Nobody bothered to call me when your father died. By then my parents had moved south. My last true connections to West Spirit had gone dry. I saw a Facebook link to the obit and didn’t bother clicking. The two details I cared about were not going to be in there. The hawk. And the way your father would pour himself as much vodka into a kitchen glass as I might pour milk, and then tip in a little Coke. Grey smoke swirling down the centre.

 

Less than a year after your brother died, I published a short story in a small literary journal about a man who seduces the former girlfriend of his dead brother while he is driving her across the province for the funeral.

 

I can’t stop reading about birds of prey. In H is for Hawk, Helen Macdonald writes, “The archeology of grief is not ordered.” Ted Hughes has a hawk die in a poem in such a way that its blood mixed with “the mire of the land.” All your father’s hawk would have left behind was a stain on the unpainted scrap lumber somebody had nailed together to make an uncovered porch.

 

What did we have in common? There was this: every other boy our age in the town of West Spirit Lake hunted in the fall. They’d learn by going out for partridges, come of age by joining their fathers in killing a moose. But ours didn’t hunt, so there were no guns in our houses. I asked my dad once, and he said, Your mother would never cook game anyway. Asking your father wasn’t possible. When would you raise the subject? Not when he was on the couch, watching the hockey game, leaning forward every few minutes to take a careful sip from the glass he had set on the coffee table. He rationed himself: one half-filled tumbler a night. My private theory was that he must have struck a bargain with your mother after those early, angry years.

 

At least you didn’t go underground every day the way he did. Smart move buying the dealership when the guy who sold Ski-Doos and Evinrudes wanted to retire. How did you swing it? Did your mother have a secret savings account? Or maybe it was your wife—did her parents bankroll you? She was, I estimate, six years younger than us. I’d heard her family name, but wasn’t aware she existed until I learned that you were married. I was sorry to see—Facebook again, pathetically—when she died so young. Still, you had a good twenty years. Breast cancer? Or ovarian? ‘In lieu of flowers, donation to the Cancer Society,’ so I guessed one or the other.

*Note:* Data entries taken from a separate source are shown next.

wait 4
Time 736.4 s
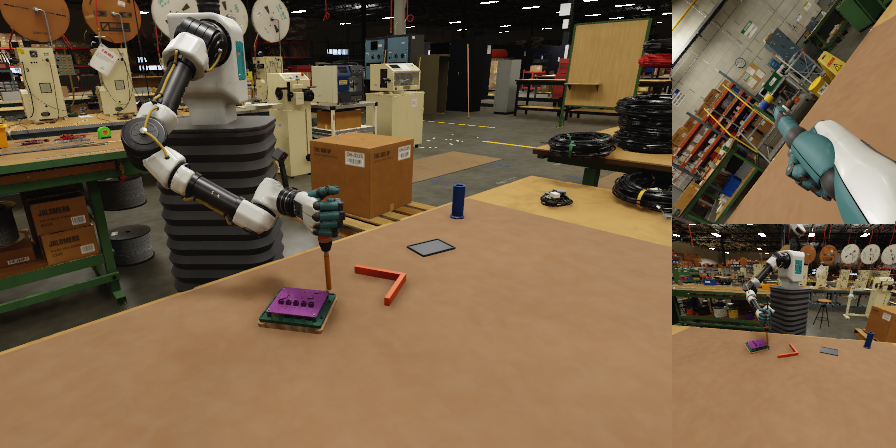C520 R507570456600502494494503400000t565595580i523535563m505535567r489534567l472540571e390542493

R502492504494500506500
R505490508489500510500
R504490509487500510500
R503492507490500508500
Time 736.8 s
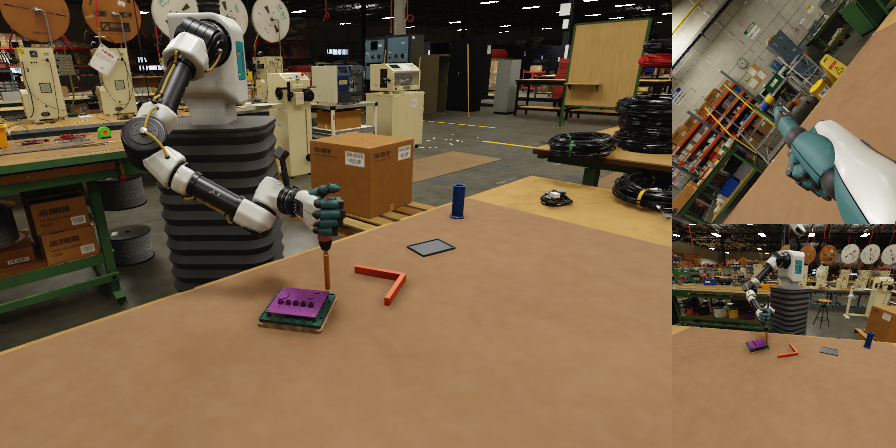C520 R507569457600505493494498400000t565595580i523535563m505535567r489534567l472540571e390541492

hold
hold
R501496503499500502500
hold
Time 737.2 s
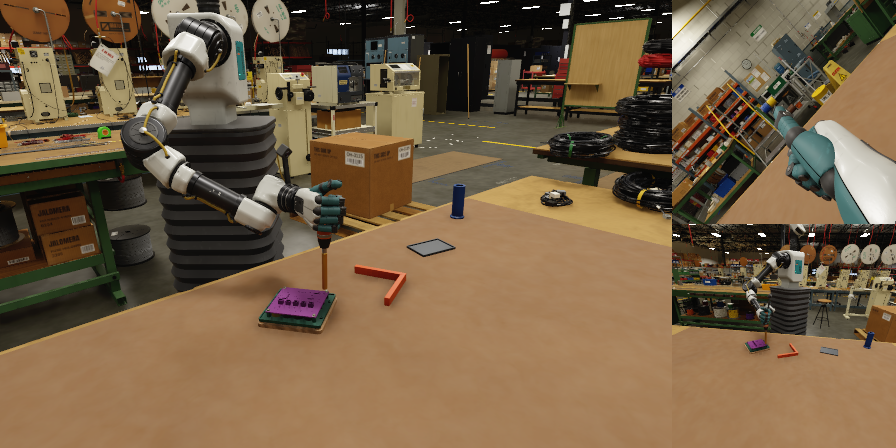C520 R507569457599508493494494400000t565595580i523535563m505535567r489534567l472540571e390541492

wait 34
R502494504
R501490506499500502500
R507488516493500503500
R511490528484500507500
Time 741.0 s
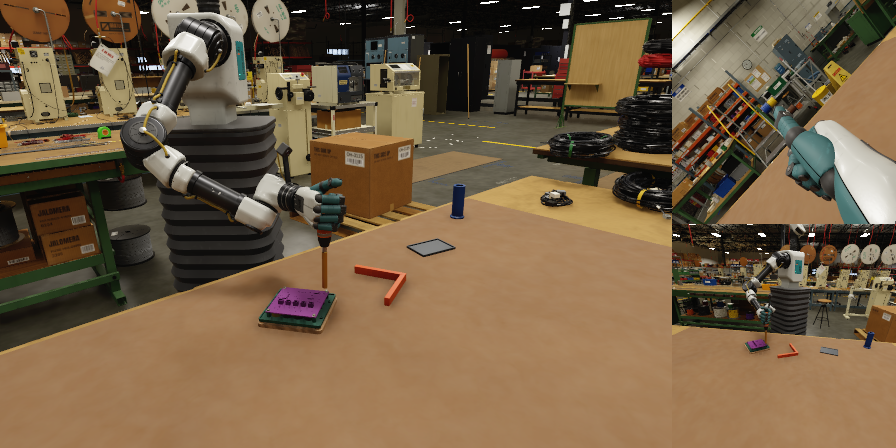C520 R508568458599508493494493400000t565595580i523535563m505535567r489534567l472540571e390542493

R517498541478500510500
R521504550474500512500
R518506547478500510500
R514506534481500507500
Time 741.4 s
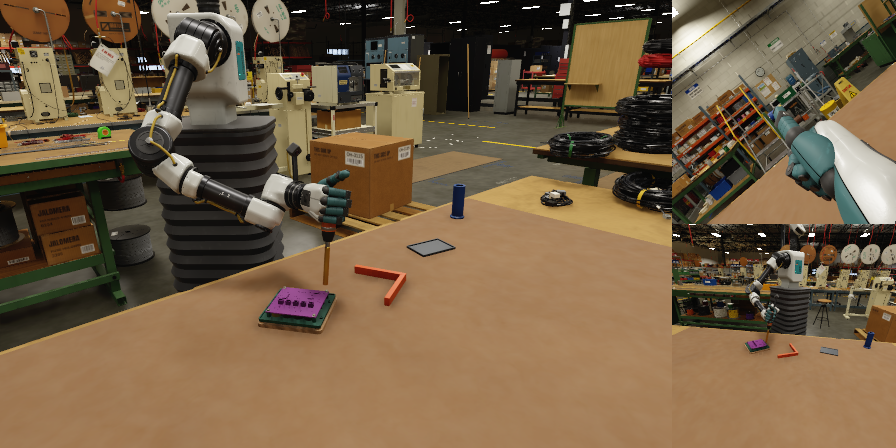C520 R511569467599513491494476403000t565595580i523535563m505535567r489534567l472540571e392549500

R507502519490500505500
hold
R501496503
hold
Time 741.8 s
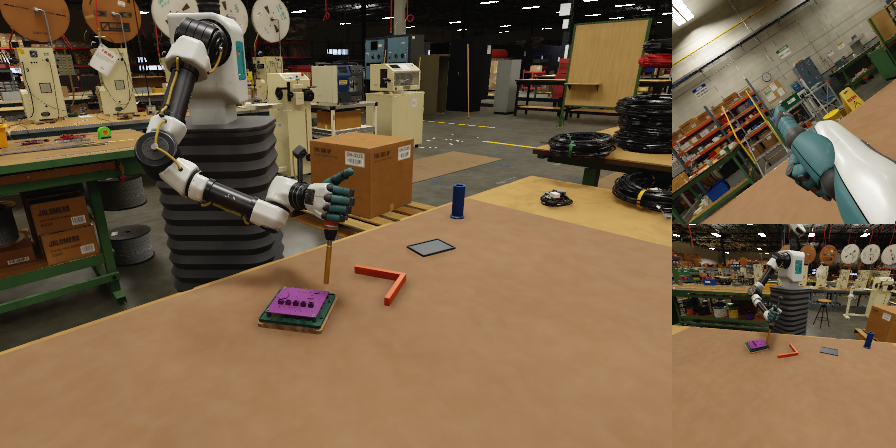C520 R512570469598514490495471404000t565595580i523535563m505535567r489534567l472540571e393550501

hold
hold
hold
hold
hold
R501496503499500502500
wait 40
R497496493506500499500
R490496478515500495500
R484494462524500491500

            I take it you tried to keep running the business without her. Along with the big-ticket items, you would have stocked fishing rods and tackle, and guns and ammunition. Did you familiarized yourself with rifles and shotguns in order to discuss them with your customers? You would never have taken up hunting, I’m sure of that. But there was the shooting range in the gravel quarry. I have conjured up an image of you there, taking aim.

 

I searched online to see if anybody demonstrates falconry within driving distance of my condo. I didn’t find anything. But there was a website for a place out in the country where three veterinarians had set up a sort of recovery centre for injured hawks, owls, and even the occasional eagle. They welcome visitors. I drove up last Saturday to have a look. I introduced myself to a young vet who was putting a splint on the wing of a great grey owl. Earlier that morning, a long-haul trucker had brought her a cardboard box containing the impossible bird.

            He was in tears, poor guy, she said. Mr. Owl here flew across the highway in front of his semi last night. Not the driver’s fault.

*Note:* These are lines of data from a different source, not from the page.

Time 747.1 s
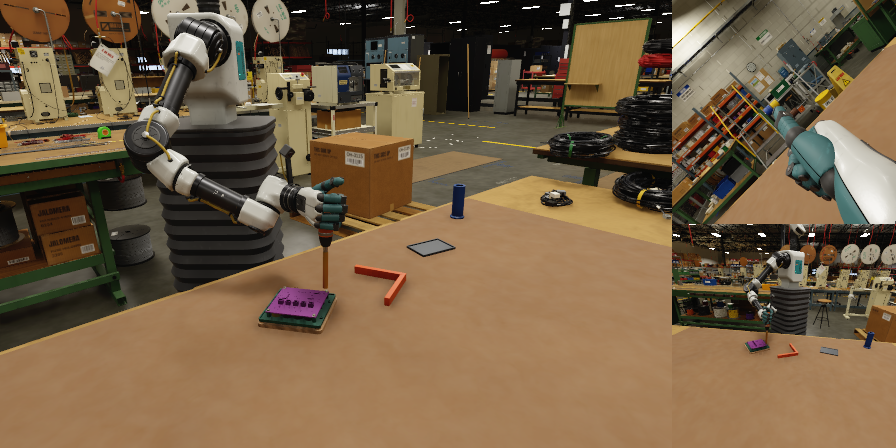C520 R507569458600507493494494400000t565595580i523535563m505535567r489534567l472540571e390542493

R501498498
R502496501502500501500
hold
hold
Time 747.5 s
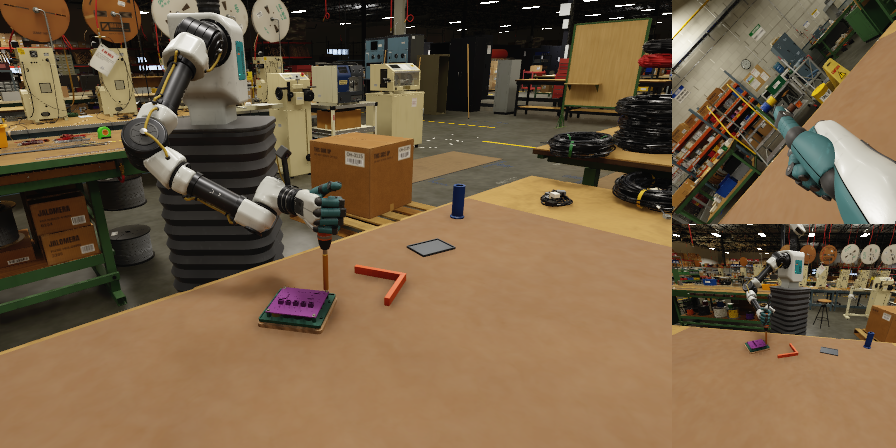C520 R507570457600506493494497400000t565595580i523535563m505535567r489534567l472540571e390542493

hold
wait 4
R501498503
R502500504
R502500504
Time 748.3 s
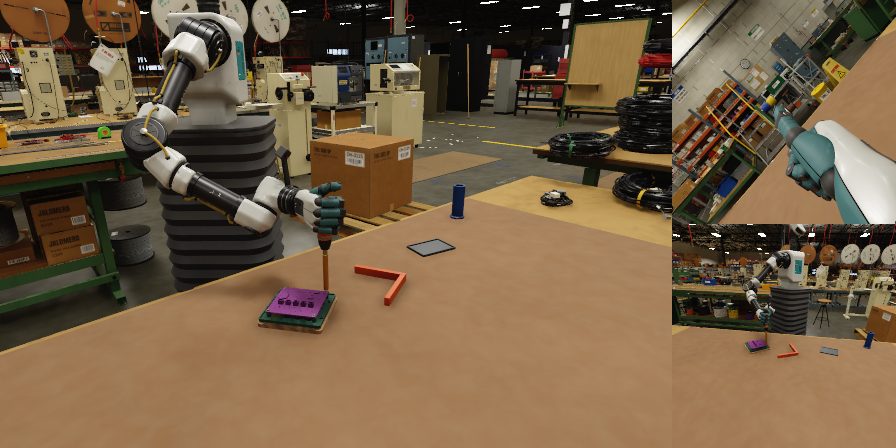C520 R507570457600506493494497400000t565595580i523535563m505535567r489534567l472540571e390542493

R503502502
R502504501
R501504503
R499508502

            I asked if anybody had ever brought her a hawk that had been attacked by a dog.

            That’s one I haven’t seen, she said. The dog would have to be a hell of a jumper!

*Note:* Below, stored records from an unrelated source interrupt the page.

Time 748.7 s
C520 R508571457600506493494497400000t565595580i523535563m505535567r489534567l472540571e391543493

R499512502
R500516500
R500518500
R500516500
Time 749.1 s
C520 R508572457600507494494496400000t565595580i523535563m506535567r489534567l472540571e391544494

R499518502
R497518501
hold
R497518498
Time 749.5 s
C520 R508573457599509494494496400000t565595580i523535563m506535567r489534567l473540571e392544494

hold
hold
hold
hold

            Guns a problem? I asked.

            She pointed out, among the handsome birds recuperating on perches in her long flight cage, a Cooper’s hawk that had, she said, lost an eye, likely to a stray shotgun pellet. 

            Lucky not to have had his pretty head blown off. I don’t know what we’ll do with him—we can’t return him to the wild with one eye.

            Let me care for him, I thought but did not say. Let me take him home.